Шутка понравилась аспиранту и он, запрокинув не мытую голову, залился булькающим смехом.

- Слышь, Робинзон, а ведь Соколов – мой родной дядя, да! Представляешь, имея такого родственника, я должен вкалывать! Вместо того чтоб по-свойски, подарить материал на кандидатскую, он пичкает меня разной макулатурой и советами. А в сейфе готовых материалов – на десять кандидатских. Недавно еще открытие сделал, на Нобелевскую потянет. А мне – шиш! Ненавижу…

Возбужденный своим монологом, Стеблев нервно зашагал по комнате. Щеки его пылали, даже волосы, казалось, шевелятся от злобы.

- Он издевается надо мной. Я, говорит, хочу вам, Петр Борисович, помочь, вот это прочтите, с тем ознакомьтесь. А мне - не интересно, принесу домой, подержу несколько дней и – назад, не открывая. Ха-ха-ха… А он – продолжает: ря-бо-тай-те, коллега, ря-бо-тай-те! До недавнего времени, я думал: возьму измором. Но ошибся - ни какого сострадания к родственнику… Так вот, Робинзон, открою тебе свою тайну! – Аспирант, дрожащими пальцами, взял стирку с пауком и, зловеще сверкая очками, перешел на шепот. - Вижу, дядюшку не прошибешь, решил я, Робин… его… того! Довести до инфаркта, значит…

Паук опустил передние лапки, и Стеблеву показалось, что насекомое, действительно, хотя и в качестве слушателя, участвует в разговоре.

Да-да! – ободренный таким умозаключением, засвистел Петр Борисович, - я работаю у старика в лаборатории, в курсе всех дел и мне не трудно будет это сделать при его слабом сердце. Материалы по последней разработке достанутся мне, и: «Да здравствует, доктор наук Стеблев!» Ну, естественно – слава там, деньги! Не веришь? Я уже кое-что предпринял: сначала отправил анонимку, так, мол, и так, Соколов выпивает спирт, предназначенный для промывки автоклава. Ерунда, конечно, все знают, что профессор трезвенник, но проверка была. Сам понимаешь, сигнал, есть сигнал. Ха-ха… Затем, потихоньку, испортил манометр и провалил опыт, который Соколов готовил пол года. Процесс пошел – он уже с таблетками не расстается. А недавно я просверлил дырочку в стене и постоянно подслушиваю, что делается в его домашнем кабинете. Вон она, видишь?.. Так-то! И знаешь, Робинзон, успехи уже есть, да! Скоро справедливость восторжествует! Ха-ха-ха… Слышу, последнюю неделю Соколов уже заговаривается. Представляешь, возомнил что-то, и бубнит сам о себе: молодец, Карифей… ты – умница, Карифей… настоящий талант, Карифей! Не то, что некоторые аспиранты... Это уже про меня... Короче, уже скоро того… ха-ха-ха…

Паук стоял на стирке и не двигался. Своей кротостью и умением слушать он нравился хозяину квартиры все больше и больше, и тот рассказывал-рассказывал… Наконец, выплеснув злобу, и почувствовав от этого большое душевное облегчение и физическую усталость, аспирант, почти ласково сказал:

- Так, Робинзон, вижу, парень ты не глупый, будешь жить у меня. Не пожалеешь. Условия прекрасные, смотри, сколько мух! Место твое будет здесь, – и Стеблев, осмотревшись, поставил стирку с пауком по верх рамки зеркала…

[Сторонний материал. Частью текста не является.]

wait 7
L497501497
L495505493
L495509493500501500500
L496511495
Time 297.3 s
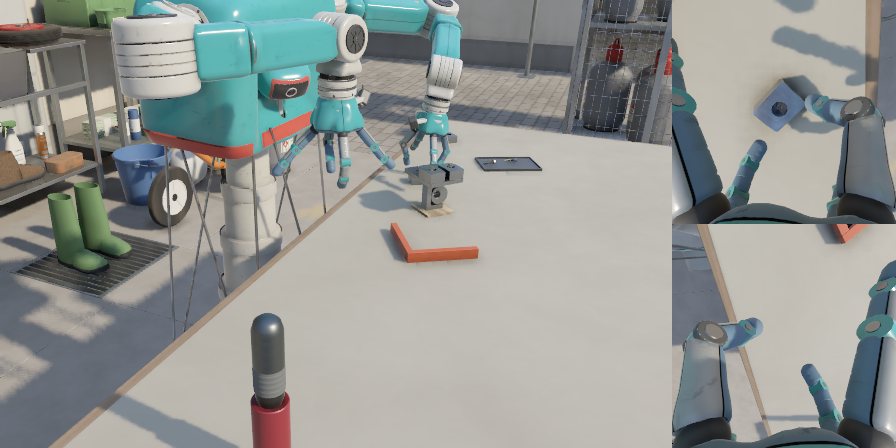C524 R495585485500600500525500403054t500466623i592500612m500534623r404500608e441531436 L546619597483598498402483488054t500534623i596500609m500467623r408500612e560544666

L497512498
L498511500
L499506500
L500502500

Не успел Петр Борисович разослать постель, как «новосел» уже принялся плести паутину. Аспирант был очень доволен своим «постояльцем» и, чтоб не мешать его работе, покровительственно улыбаясь, лег спать, не выключив свет.

Ночью он несколько раз просыпался, поднимал голову, одевал очки. Убедившись, что работа продолжается, хозяин квартиры удовлетворенный засыпал.

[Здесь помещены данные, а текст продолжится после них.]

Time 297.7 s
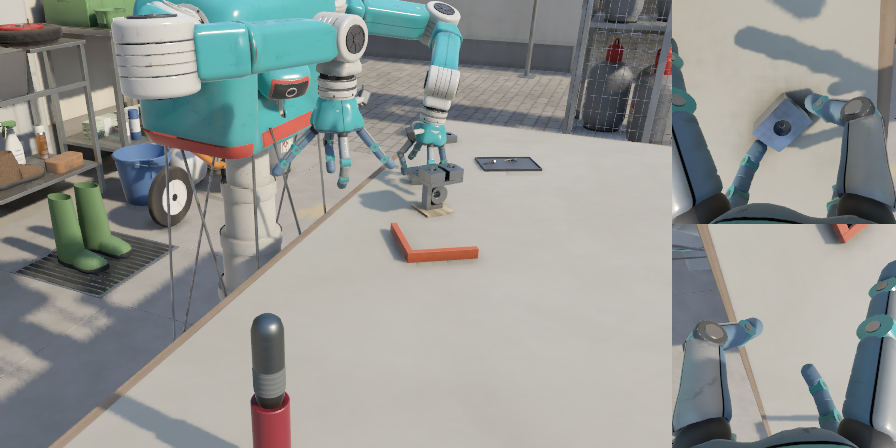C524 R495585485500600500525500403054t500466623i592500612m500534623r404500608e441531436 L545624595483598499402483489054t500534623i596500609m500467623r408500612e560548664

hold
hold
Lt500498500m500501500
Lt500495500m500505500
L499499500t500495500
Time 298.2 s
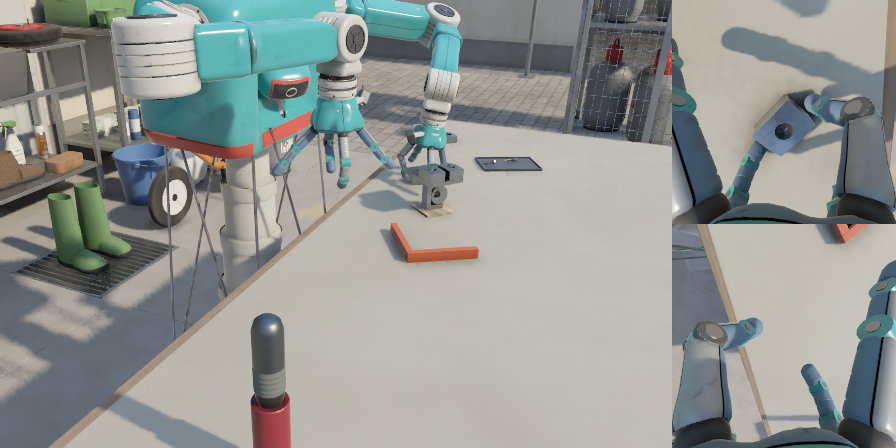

Первое, что сделал Стеблев, когда проснулся - подошел к зеркалу. Паука не было. Петр Борисович загрустил. Вспомнился такой приятный вчерашний вечер. На аспиранта сквозь паутину смотрело его унылое отражение…

Но вот лучи восходящего солнца окрасили паутину в красно-синий цвет и наш «герой» невольно залюбовался: тонкий, почти невидимый, построенный геометрически правильно, каркас, а на нем – группами ажурные облака, похожие на буквы…

- Постой-постой, буквы?! Что за чертовщина? – вырвалось у Петра Борисовича.

И, как первоклассник, водя по тексту пальцем, Стеблев прочел по слогам:

- Ты, царь при-ро-ды! Не ду-мал, что ты та-кая ГНИДА, ведь про-фес-сор лю-бит те-бя. До встре-чи у Со-ко-ло-ва. Ка-ри-фей.